Pleomorphic adenoma, also known as benign mixed tumor, is the most common tumor affecting the parotid gland and can reach massive size; however, intracranial invasion is rare. Recurrence of pleomorphic adenoma after excision is a well-known phenomenon and can present decades after resection of the primary tumor. Here we present the case of a 53-year-old man who presented to our clinic with ear fullness, otalgia, and hearing loss 30 years after undergoing total parotidectomy and external beam radiotherapy for pleomorphic adenoma. Magnetic resonance imaging revealed a massive transcranial tumor invading the mastoid cavity, the dura of the posterior fossa, the fallopian and semicircular canals, the jugular foramen, the lateral infratemporal fossa skull base, the sigmoid and transverse sinuses, and the superior parapharyngeal region. Gross examination and histopathological studies confirmed that the mass was a recurrent pleomorphic adenoma. Here we discuss the features of recurrent pleomorphic adenoma and review the current literature.

Case Report

A 53-year-old man presented to the emergency department with a 7-day history of right ear fullness, otalgia, and hearing loss. He had recently been treated with antibiotics for sinusitis at an outside hospital but his symptoms failed to resolve. He denied vertigo, dizziness, otorrhea, or tinnitus. Physical examination demonstrated a mass behind an intact right eardrum, and tuning fork evidence of a conductive hearing loss. The remainder of his cranial nerve examination was normal, with the exception of the long-standing House-Brackmann Grade VI/VI right facial nerve paralysis. Audiogram demonstrated a right moderate conductive hearing loss with flat (Type B) tympanogram. The left side was normal.

The patient had a right parotid pleomorphic adenoma 35 years ago, which was treated by enucleation. He presented with several subcutaneous nodules 7 years after the initial treatment, which were treated by total parotidectomy. During surgery the facial nerve was sacrificed due to tumor encasement. Pathology confirmed recurrent pleomorphic adenoma. Postoperatively the tumor bed was treated with external beam radiotherapy. After this he remained asymptomatic for nearly 30 years.

Magnetic resonance imaging of the head confirmed a large, irregular, heterogeneous, and variably enhancing mass in the right mastoid with extension medially along the floor of the posterior fossa measuring ~5 × 5 × 5 cm ([Fig. 1]). The mass eroded through the mastoid laterally and inferiorly into the upper cervical soft tissues. The superior portions of the mastoid were opacified with enhancement, suggesting tumor infiltration. The mass extended inferiorly into the parapharyngeal space and extrinsically compressed the right sigmoid sinus displacing it medially. In addition, a 1 × 1 cm enhancing nodule in the right cerebellum medial to the cystic lesion was observed. The differential diagnosis at this point included carcinoma ex pleomorphic adenoma, postradiation sarcoma, another parotid gland carcinoma, and recurrent pleomorphic adenoma.

The patient was taken to the operating room for transtemporal resection. Upon entering the mastoid, tumor was noted completely infiltrating the mastoid cavity. It eroded through the dura of the posterior fossa medial to the sigmoid sinus and into the cerebellum. The tumor had also eroded into the fallopian canal, requiring debridement and transection of the grossly involved facial nerve. The mass infiltrated the posterior semicircular canal and the aditus ad antrum; however, the middle ear space and facial recess were free of tumor. After tumor had been removed from these areas, the overlying dura was resected. Once proximal and distal venous control was achieved, the sigmoid and transverse sinuses (both involved by tumor) were resected inferior to the vein of Labbé. Finally, the remaining tumor was removed from the jugular foramen, lateral infratemporal fossa skull base, and the superior parapharyngeal region.
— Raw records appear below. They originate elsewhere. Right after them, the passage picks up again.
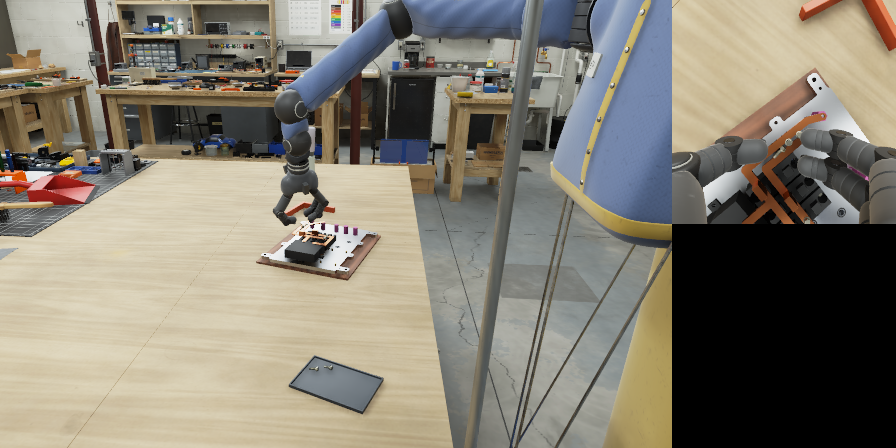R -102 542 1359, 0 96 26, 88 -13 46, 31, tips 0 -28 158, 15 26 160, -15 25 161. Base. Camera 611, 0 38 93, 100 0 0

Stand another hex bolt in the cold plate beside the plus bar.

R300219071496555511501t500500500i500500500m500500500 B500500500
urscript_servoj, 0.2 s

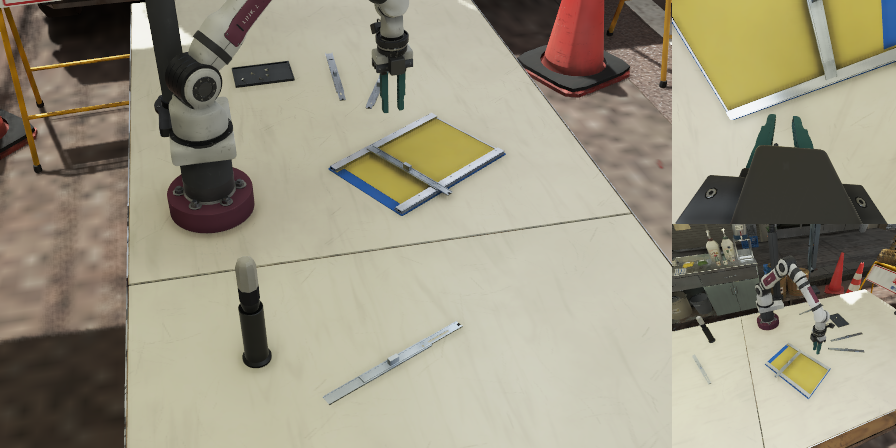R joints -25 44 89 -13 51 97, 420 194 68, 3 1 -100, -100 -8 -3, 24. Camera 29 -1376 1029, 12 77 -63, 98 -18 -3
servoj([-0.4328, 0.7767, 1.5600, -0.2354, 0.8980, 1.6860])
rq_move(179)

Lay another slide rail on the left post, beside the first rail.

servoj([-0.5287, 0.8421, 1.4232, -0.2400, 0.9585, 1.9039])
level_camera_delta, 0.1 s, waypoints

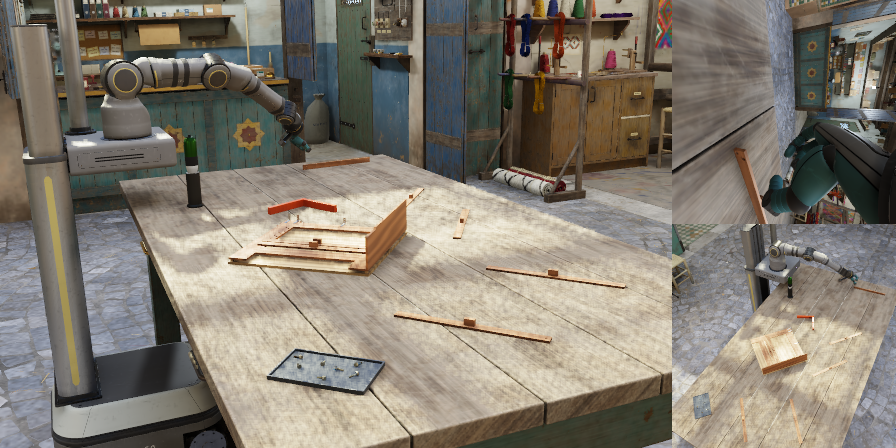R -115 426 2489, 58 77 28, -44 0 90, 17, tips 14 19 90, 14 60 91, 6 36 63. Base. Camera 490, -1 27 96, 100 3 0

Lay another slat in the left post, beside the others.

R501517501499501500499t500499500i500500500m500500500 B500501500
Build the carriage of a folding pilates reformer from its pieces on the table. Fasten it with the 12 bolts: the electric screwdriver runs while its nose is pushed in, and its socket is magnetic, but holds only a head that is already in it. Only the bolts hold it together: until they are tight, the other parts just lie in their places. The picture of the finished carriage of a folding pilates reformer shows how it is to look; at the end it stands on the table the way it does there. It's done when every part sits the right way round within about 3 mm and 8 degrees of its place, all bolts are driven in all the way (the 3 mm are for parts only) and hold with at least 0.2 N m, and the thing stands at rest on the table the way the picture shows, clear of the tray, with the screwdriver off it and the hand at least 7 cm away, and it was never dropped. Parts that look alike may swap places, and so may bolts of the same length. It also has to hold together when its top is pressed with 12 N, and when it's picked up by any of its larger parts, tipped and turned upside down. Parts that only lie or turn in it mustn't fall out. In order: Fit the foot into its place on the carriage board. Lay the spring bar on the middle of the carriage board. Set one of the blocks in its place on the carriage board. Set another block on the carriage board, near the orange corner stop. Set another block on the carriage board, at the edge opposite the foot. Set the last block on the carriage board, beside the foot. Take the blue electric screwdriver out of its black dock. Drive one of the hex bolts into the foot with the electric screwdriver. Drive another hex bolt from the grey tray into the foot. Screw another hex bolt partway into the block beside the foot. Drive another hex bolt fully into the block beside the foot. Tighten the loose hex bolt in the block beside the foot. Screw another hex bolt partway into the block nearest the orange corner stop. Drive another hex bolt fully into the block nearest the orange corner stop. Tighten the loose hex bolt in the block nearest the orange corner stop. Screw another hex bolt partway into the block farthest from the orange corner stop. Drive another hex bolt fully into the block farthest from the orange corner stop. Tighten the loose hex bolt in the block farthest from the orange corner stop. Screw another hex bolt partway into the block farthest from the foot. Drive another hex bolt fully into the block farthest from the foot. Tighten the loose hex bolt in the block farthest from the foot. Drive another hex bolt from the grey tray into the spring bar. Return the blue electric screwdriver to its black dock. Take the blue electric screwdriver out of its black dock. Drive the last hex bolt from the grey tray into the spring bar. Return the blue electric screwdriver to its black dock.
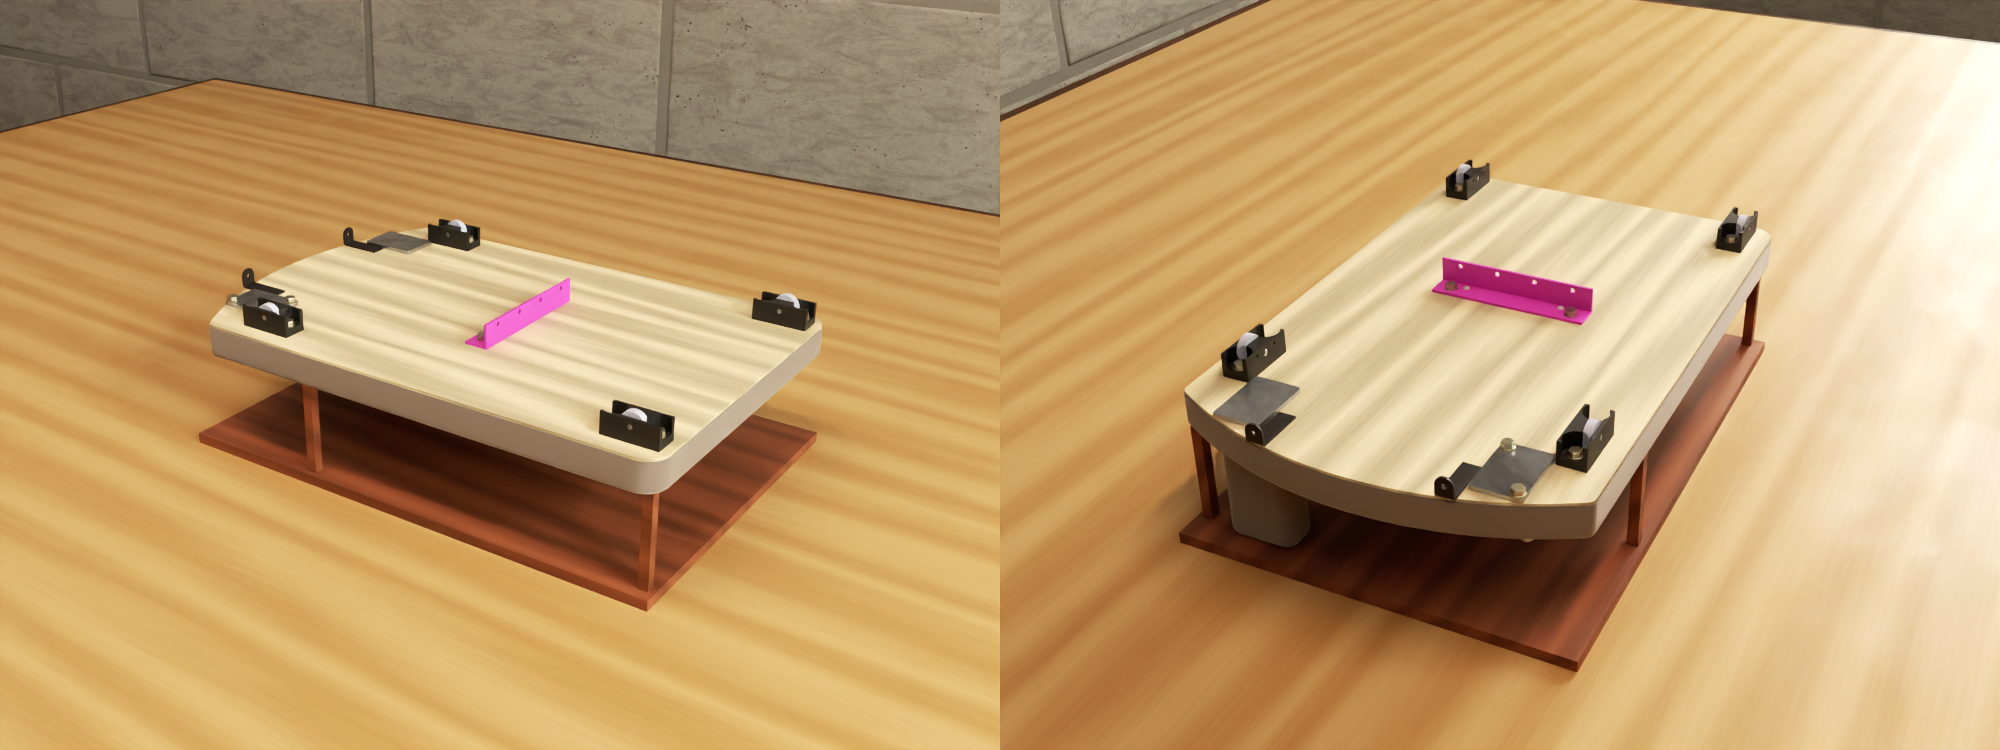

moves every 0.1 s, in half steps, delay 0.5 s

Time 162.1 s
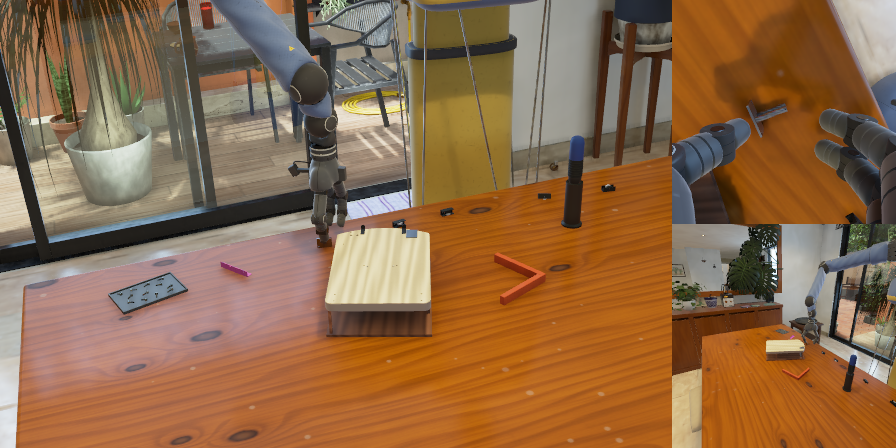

Throughout the procedure, multiple specimens were collected for intraoperative frozen sections. All specimens were interpreted as consistent with benign mixed tumor (pleomorphic adenoma). The remainder of the specimen was examined following standard histological processing and staining with hematoxylin and eosin. Upon final review, the intraoperative diagnoses were corroborated. Although there was evidence of destruction of the mastoid and involvement of the facial nerve, the growth pattern of the tumor was lobulated and expansile rather than directly infiltrative ([Fig. 2]). The tumor showed areas of cellularity without mitoses or cellular atypia as well as areas of abundant chondromyxoid matrix. There were numerous foci of squamous metaplasia and tyrosine crystals were readily identified. There was no indication of malignant transformation of either the epithelial or mesenchymal components. Immunohistochemistry performed on the most cellular areas demonstrated a low proliferation rate (<2%) and diffuse but weak staining with p53. Taken together, these findings excluded the possibility of a malignancy such as carcinoma ex pleomorphic adenoma, and were highly suggestive of an aggressive recurrence of an otherwise histologically benign pleomorphic adenoma.
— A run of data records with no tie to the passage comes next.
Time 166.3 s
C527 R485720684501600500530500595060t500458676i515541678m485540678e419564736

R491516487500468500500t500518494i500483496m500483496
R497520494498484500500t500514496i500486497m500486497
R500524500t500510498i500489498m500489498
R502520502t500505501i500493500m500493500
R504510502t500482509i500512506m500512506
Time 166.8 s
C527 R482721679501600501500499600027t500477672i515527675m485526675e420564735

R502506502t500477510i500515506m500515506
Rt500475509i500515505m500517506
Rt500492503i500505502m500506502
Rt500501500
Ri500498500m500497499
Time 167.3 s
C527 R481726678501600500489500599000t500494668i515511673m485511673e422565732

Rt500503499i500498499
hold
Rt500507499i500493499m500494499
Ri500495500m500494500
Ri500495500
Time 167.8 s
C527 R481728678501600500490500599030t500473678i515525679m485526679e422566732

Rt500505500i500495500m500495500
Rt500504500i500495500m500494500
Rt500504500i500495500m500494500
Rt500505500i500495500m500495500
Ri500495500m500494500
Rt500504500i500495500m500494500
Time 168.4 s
Postoperatively the patient did well and was discharged on postoperative day 3. He immediately noted improvement in his hearing, though did have a transient vocal fold paresis which is currently resolving.

Discussion

Pleomorphic adenoma, also known as benign mixed tumor, is the most common tumor affecting the parotid gland, but can occur in any major or minor salivary gland as well as extra-salivary tissue.[1–4] Pleomorphic adenoma is most common in middle age and in women,[5] and although rare in children, it remains the most common solid parotid mass in the pediatric population.[6–9] These tumors arise directly from salivary gland tissue and consist of epithelial and mesenchymal cells; the latter can give rise to osseous, cartilaginous, hyaline, and myxoid elements, hence the name “mixed tumor.” Surgical resection is the treatment of choice for pleomorphic adenoma due to possible malignant transformation (to carcinoma ex pleomorphic adenoma) and its potential to reach massive size, causing significant morbidity and cosmetic deformity. The invasion of bony structures is rare.[10] In this study, we identify a unique pattern of intracranial invasion of a recurrent pleomorphic adenoma, as there does not exist anywhere in the literature a case reported with such extensive intracranial spread of this benign tumor.
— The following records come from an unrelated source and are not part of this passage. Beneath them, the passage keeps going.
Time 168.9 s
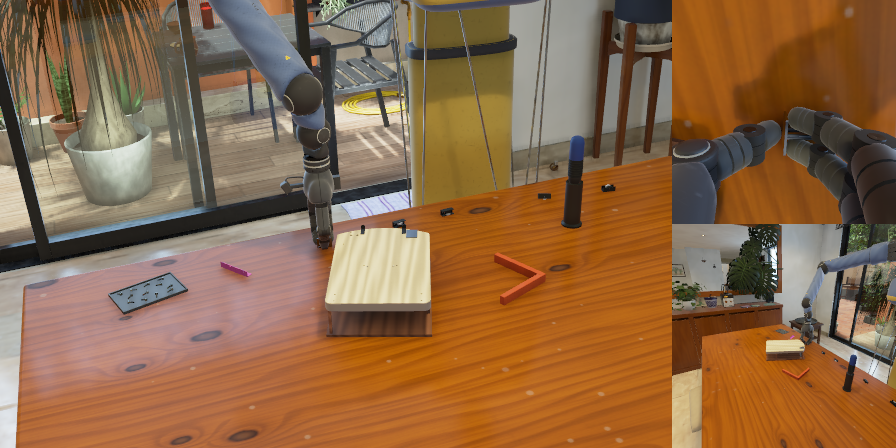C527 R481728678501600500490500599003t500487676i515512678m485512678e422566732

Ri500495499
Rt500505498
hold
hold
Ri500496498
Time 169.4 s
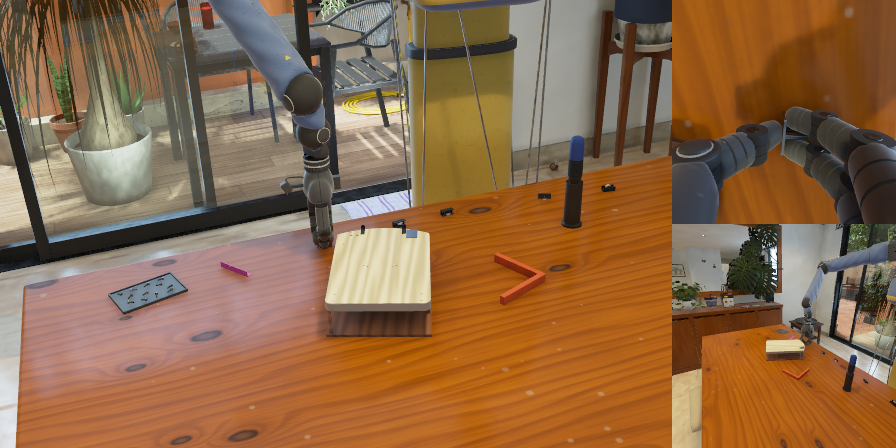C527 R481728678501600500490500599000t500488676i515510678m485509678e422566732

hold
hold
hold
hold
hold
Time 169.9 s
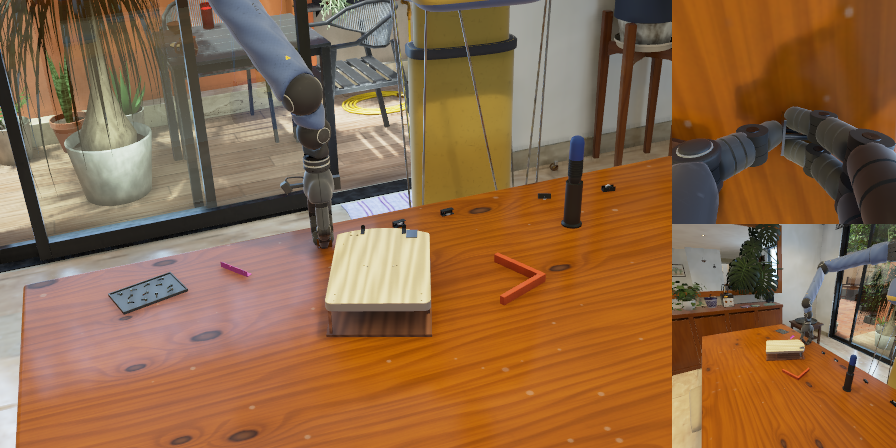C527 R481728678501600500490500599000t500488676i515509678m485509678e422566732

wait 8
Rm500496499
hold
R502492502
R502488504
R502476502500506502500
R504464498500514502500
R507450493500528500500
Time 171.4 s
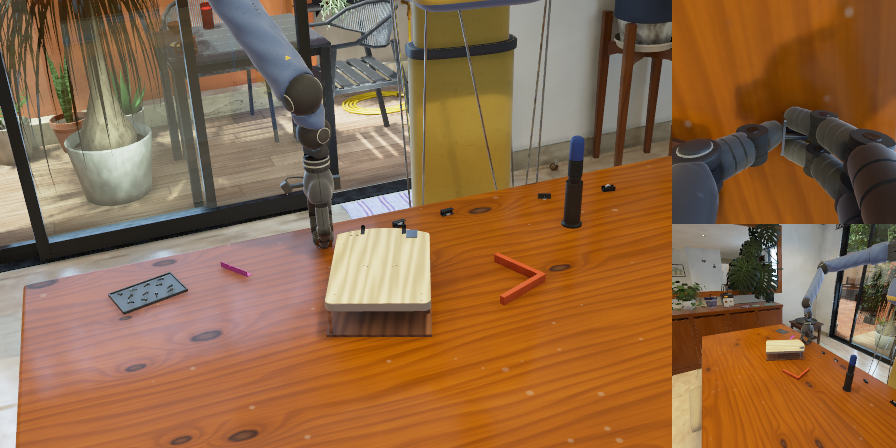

Recurrence of pleomorphic adenoma after excision is a well-known phenomenon and can present decades after resection of the primary tumor.[11] The incidence of recurrent pleomorphic adenoma has been reported as high as 17%, depending on the surgical technique used in the primary excision.[12] Pleomorphic adenomas are not all truly encapsulated; rather some possess “pseudopodia” that vary in thickness and extend from the tumor surface, contributing to postoperative recurrence.[13]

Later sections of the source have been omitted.